1)    Forget the high fat diets, low fat diets, pills and potions. High protein diets (~2X the RDA or 28% of calories) do appear to be the safest, most effective way to preserve muscle mass and enhance fat loss in a weight loss regimen.

2)     That’s not a lot of protein, by the way. The average American consumes almost 2X the RDA for protein on a daily basis. However, it is significantly more protein than the average American consumes when they are trying to lose weight. Salads and carrot sticks are great diet foods, but they don’t contain much protein.

3)     Higher protein intake does not appear to offer any additional benefit – at least in young adults.

4)     Not all high protein diets are created equal. What some people call high protein diets are laden with saturated fats or devoid of carbohydrate. The diet in this study, which is what I recommend, had 43% healthy carbohydrates and 30% healthy fats.

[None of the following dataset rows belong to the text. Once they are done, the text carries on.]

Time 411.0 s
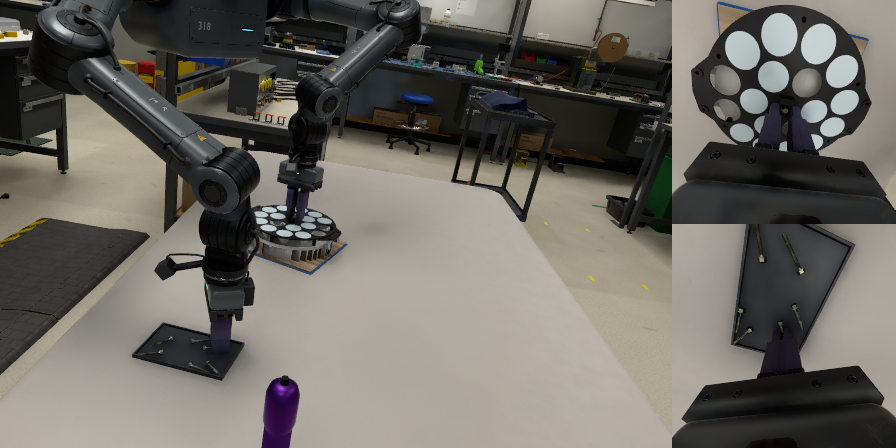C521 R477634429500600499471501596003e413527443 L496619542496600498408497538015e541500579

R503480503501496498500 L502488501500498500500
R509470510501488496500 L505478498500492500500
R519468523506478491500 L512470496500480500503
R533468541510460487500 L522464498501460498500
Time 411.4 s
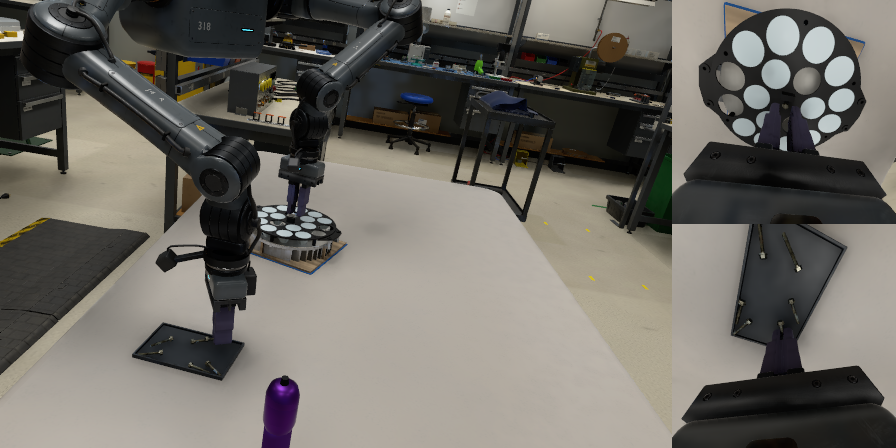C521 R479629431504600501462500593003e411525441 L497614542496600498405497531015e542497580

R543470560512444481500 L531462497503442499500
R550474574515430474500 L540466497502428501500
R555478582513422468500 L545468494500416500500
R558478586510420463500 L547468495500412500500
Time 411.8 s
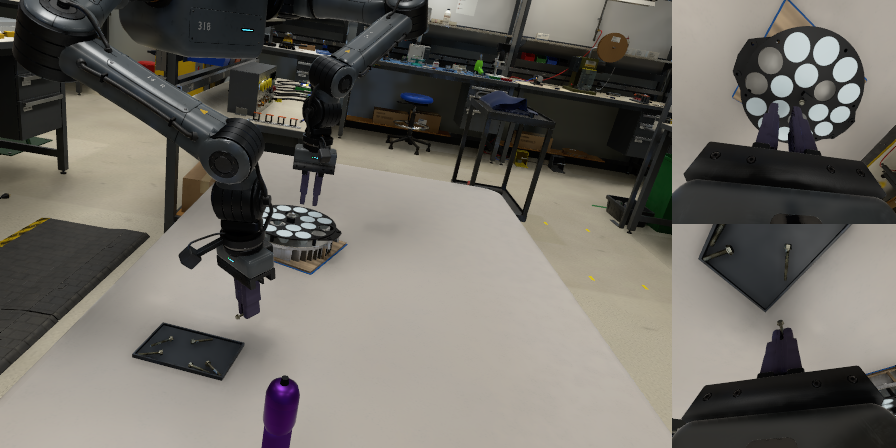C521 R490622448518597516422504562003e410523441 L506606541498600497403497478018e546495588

5)    These diets were designed to give 7 pounds of weight loss in 21 days – which is what the experts recommend. There are diets out there promising faster weight loss but they severely restrict calories and/or rely heavily on stimulants, they do not preserve muscle mass, and they often are not safe. In addition they are usually temporary.  I do not recommend them.

6)    This level of protein intake is safe for almost everyone. The major exception would be people with kidney disease, who should always check with their doctor before increasing protein intake. The only other caveat is that protein metabolism creates a lot of nitrogenous waste, so you should drink plenty of water to flush that waste out of your system. But, water is always a good idea.

7)     The high protein diets minimized, but did not completely prevent, muscle loss. Other studies suggest that adding the amino acid leucine to a high protein diet can give 100% retention of muscle mass in a weight loss regimen – but that’s another story for another day.

These statements have not been evaluated by the Food and Drug Administration. This information is not intended to diagnose, treat, cure or prevent any disease.